I. Resource pooling means that multiple customers are serviced
from the same physical resources.
4. Measured Services:- Pay according to the services you use.
5. Rapid elasticity & scalability:- One of the great things about cloud
computing is the ability to quickly provision resources in the cloud
as the organization need them, (& then to remove them when they
don’t need them)
6. No maintenance / easy maintenance
7. Security:- Copy of our on various servers. If one fails data is safe
on the other.
1.3 Challenges and Risks :-
1. Security :- There is no doubt that Cloud Computing provides
various Advantages but there are also some security issues in
cloud computing. Below are some following Security Issues in
Cloud Computing as follows.
I. Data Loss :- Data loss is one of the issues faced in cloud
computing. This is also known as Data Leakage. As we
know that our sensitive data is in the hands of Somebody
else, and we don’t have full control over our database. So,
if the security of cloud service is to break by hackers then
it may be possible that hackers will get access to our
sensitive data or personal files.
II. Interference of Hackers and Insecure API’s :- As we know,
if we are talking about the cloud and its services it means
we are talking about the Internet. Also, we know that the
easiest way to communicate with Cloud is using API. So it
is important to protect the Interface’s and API’s which are
used by an external user. But also in cloud computing, few
services are available in the public domain which are the
vulnerable part of Cloud Computing because it may be
possible that these services are accessed by some third
parties. So, it may be possible that with the help of these
services hackers can easily hack or harm our data.
III. User Account Hijacking:- Account Hijacking is the most
serious security issue in Cloud Computing. If somehow the
Account of User or an Organization is hijacked by a hacker
then the hacker has full authority to perform Unauthorized
Activities.
IV. Lack of Skill:- While working, shifting to another service
provider, need an extra feature, how to use a feature, etc.
are the main problems caused in IT Companies who
doesn’t have skilled Employees. So it requires a skilled
person to work with Cloud Computing.
2. Privacy:-
I. Data Confidentiality Issues:- Personal data should be made
unreachable to users who do not have proper authorization
to access it and one way of making sure that confidentiality
is by the usage of severe access control policies and
regulations.
II. Data Loss Issues:- Data loss or data theft is one of the major
security challenges that the cloud providers face.

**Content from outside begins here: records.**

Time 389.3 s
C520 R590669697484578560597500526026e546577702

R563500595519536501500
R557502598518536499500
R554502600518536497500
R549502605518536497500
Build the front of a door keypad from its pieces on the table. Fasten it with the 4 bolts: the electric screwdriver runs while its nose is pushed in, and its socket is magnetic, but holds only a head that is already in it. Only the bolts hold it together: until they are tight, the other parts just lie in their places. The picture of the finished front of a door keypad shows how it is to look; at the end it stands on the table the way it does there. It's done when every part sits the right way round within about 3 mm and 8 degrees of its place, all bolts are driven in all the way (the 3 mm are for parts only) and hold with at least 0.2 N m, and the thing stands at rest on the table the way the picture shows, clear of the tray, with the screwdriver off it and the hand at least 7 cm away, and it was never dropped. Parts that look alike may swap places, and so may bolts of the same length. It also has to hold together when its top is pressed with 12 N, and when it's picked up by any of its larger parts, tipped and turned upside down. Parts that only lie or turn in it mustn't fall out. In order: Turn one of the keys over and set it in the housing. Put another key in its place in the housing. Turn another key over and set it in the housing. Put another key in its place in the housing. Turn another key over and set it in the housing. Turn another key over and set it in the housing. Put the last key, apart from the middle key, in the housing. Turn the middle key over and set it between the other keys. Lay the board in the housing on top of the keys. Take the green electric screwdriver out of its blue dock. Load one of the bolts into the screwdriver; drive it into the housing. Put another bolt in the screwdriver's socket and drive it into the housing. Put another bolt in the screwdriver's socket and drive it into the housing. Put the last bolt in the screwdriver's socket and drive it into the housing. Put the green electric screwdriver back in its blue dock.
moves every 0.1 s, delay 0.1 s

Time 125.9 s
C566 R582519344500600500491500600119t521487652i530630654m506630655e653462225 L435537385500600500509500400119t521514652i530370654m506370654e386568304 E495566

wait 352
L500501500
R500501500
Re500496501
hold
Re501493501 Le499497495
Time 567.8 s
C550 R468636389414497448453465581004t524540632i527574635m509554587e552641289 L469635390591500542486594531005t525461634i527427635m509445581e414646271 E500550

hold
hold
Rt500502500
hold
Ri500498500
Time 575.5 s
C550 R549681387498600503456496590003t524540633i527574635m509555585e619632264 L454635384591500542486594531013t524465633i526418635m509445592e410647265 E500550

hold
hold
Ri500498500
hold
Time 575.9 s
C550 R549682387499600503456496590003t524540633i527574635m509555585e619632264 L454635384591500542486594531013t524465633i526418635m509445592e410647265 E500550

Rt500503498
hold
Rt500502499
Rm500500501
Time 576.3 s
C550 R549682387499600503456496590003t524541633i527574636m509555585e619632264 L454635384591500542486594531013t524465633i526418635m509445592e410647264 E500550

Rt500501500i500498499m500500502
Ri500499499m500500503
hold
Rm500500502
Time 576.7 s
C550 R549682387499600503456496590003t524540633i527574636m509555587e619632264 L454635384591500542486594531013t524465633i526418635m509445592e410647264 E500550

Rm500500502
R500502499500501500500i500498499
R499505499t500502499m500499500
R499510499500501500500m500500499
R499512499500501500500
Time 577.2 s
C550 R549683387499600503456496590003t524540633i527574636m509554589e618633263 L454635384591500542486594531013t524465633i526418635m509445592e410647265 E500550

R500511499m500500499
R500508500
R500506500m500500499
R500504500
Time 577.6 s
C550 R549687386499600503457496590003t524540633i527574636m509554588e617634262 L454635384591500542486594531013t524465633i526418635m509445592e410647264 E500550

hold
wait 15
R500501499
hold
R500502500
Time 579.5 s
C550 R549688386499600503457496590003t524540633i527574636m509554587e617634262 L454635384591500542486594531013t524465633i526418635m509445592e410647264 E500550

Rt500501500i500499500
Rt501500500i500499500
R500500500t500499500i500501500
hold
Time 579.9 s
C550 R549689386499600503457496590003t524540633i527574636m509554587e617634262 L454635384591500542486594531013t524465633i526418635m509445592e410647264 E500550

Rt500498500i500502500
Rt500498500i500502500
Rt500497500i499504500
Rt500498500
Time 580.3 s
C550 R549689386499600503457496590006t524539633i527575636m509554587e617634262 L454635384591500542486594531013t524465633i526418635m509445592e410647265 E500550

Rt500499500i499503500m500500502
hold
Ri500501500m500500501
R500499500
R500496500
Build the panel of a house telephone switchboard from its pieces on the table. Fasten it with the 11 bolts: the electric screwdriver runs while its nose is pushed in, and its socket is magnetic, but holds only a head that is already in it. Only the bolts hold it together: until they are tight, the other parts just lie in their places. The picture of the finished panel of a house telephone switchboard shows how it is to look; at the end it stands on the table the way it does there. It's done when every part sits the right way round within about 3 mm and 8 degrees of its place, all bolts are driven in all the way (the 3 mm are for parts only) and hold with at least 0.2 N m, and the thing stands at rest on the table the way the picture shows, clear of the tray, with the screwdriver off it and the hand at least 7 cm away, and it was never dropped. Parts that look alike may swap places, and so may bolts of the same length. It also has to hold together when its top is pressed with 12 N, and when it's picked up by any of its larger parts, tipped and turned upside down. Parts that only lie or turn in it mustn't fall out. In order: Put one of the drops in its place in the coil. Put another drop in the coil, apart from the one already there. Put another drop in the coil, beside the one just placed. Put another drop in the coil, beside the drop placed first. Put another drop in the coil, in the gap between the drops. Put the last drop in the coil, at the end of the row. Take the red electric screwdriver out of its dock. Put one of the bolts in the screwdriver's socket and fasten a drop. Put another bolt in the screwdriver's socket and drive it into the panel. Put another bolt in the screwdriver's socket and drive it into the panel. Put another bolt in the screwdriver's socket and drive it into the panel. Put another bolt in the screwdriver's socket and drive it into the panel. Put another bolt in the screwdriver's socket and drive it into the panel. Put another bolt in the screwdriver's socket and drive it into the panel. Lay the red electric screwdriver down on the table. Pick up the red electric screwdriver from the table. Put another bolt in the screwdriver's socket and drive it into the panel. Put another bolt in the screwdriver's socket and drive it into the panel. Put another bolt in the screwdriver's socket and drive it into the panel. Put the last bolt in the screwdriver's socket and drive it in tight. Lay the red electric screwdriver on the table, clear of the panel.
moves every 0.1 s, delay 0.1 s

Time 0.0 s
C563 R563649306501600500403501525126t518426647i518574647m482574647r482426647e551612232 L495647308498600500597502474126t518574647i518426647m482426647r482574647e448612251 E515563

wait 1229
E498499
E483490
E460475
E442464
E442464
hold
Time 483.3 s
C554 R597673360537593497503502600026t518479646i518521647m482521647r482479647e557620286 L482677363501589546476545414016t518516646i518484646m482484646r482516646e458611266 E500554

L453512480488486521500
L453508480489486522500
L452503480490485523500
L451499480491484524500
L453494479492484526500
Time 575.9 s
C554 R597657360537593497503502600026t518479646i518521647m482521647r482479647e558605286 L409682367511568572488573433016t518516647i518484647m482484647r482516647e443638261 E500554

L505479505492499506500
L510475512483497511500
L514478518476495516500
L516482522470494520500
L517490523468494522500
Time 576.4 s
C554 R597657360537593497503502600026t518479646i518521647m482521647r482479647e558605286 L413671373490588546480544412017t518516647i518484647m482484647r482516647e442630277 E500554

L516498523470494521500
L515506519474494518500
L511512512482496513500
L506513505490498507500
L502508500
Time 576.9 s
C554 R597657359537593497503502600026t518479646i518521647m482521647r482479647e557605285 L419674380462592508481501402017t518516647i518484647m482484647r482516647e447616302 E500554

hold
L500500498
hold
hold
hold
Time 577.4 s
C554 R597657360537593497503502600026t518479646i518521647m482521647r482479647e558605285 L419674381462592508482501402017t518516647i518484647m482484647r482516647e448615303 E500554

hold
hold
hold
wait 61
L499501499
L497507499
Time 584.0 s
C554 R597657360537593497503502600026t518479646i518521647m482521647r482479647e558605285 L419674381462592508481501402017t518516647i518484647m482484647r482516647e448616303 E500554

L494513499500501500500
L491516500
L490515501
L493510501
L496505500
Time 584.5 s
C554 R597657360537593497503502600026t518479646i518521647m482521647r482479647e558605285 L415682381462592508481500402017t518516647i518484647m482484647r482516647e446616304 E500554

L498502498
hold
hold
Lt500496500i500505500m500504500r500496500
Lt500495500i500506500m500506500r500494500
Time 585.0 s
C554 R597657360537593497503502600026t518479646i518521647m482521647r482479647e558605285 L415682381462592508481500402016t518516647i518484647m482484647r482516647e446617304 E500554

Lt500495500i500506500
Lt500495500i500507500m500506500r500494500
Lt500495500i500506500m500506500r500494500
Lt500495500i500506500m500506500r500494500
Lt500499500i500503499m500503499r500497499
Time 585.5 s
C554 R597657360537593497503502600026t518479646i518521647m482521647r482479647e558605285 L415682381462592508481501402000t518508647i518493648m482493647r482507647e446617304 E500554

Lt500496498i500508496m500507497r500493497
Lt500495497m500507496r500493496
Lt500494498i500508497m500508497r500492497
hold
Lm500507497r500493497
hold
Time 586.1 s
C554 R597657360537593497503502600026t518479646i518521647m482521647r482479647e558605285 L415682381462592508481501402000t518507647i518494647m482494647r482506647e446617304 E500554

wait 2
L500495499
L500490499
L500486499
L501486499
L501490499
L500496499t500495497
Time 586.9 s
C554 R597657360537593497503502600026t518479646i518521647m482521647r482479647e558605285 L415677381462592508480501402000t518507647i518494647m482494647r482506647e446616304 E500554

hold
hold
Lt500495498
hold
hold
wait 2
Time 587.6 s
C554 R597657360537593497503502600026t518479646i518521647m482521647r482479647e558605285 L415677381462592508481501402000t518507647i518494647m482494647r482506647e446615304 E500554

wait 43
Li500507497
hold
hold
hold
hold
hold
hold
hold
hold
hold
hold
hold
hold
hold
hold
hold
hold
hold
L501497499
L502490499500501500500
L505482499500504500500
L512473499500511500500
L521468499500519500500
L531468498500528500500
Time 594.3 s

If a cloud
vendor has reported data loss or data theft of critical or
sensitive material data in the past, more than sixty percent of
the users would decline to use the cloud services provided
by the vendor.
III. Geographical Data Storage Issues:- Since the cloud
infrastructure is distributed across different geographical
locations spread throughout the world. Moreover,the user
fears that local laws can be violated due to the dynamic
nature of the cloud makes it very difficult to delegate a
specific server that is to be used for trans-border data
transmission.
IV. Transparency Issues:- In cloud computing security,
transparency means the willingness of a cloud service
provider to reveal different details and characteristics on its
security preparedness. Some of these details compromise
policies and regulations on security, privacy, and service
level.
V. Hypervisor Related Issues:- Virtualization means the
logical abstraction of computing resources from physical
restrictions and constraints. But this poses new challenges
for factors like user authentication, accounting, and
authorization. The hypervisor manages multiple Virtual
Machines and therefore becomes the target of adversaries.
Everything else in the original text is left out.